I’ve not posted in some time…but the school year is winding down, so that means that my blogging should be winding up. I spent a lot of time working on the Fragile Families Challenge…and I detail some of my struggles in training predictive models on that data in this slideshow I drew up. Do check it out.

Some of the key points in that presentation:

  • I did little to no feature engineering. Really, I only did two key preprocesses: 1.) I used median imputation to replace missing values, and 2.) I used SMOTE to balance the class imbalance.
  • This training data was run through XGBoost, and it did ‘aight.

That is where we left off. As you can also infer from the presentation, I tried to do some elementary feature engineering, but it didn’t get my any improvements in my leaderboard score.

Thus, I’m here to try something new. Neural nets, of course. These can be a pain to train, so I want to try to document the process here for others to learn from (and for myself to reference in the future and take heart in when I have another training problem that just isn’t progressing!).

Training using vanilla Keras neural network

We have super wide data. I figured I’d try to make things as simple as possible, to start.
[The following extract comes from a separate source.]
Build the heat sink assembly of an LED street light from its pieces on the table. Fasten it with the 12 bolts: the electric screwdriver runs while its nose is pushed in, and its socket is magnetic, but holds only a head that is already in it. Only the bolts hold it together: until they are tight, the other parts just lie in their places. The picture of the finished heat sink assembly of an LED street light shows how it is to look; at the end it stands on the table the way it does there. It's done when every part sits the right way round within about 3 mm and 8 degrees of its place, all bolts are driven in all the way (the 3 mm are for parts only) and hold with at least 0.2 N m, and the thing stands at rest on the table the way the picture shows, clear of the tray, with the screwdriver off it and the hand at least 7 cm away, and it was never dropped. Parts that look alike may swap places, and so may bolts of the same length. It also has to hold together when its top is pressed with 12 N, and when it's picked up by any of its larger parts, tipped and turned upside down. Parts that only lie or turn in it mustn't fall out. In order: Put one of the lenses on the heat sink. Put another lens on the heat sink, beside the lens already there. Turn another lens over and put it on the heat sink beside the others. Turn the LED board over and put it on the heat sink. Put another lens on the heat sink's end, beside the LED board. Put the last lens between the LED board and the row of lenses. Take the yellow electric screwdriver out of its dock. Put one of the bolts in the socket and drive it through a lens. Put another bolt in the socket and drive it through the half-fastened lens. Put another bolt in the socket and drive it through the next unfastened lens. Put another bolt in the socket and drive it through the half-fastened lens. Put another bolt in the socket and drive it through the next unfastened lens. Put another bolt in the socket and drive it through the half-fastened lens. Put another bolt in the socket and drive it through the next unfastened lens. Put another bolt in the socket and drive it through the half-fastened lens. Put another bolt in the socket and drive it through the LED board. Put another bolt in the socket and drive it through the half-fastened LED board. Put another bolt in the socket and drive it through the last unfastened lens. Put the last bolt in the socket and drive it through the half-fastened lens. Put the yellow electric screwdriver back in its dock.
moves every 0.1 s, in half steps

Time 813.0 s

I connected each of the 14000+ inputs to a unique weight (using the model.add(Dense… functionality). (So there were 14000+ inputs, not just 3 as in image above.) Each input was hooked up to num_nodes number of hidden nodes (not just 4 as in image above). Then a linear combination of the activations from these hidden nodes were again linearly combined to generate prediction. I used regression, and not one hot…so the hidden nodes were combined and fed to just one final output node.

NN model code looked like:

# source activate py35
from keras.models import Sequential
from keras.layers import Dense
from keras.wrappers.scikit_learn import KerasRegressor

model = Sequential() # set up model
num_nodes = 4
model.add(Dense(num_nodes, 
	input_dim=x_tr.values.shape[1], 
	kernel_initializer='normal', 
	activation='relu'))
model.add(Dense(1, activation='sigmoid', kernel_initializer='normal'))

# X and Y are np arrays
model.compile(loss='mean_squared_error',
	optimizer='adam')
fitt = model.fit( X, Y, 
	batch_size=52, epochs=num_epochs, 
	verbose=1, callbacks=None, validation_split=0.1, 
	validation_data=(x_val.values,y_val.values))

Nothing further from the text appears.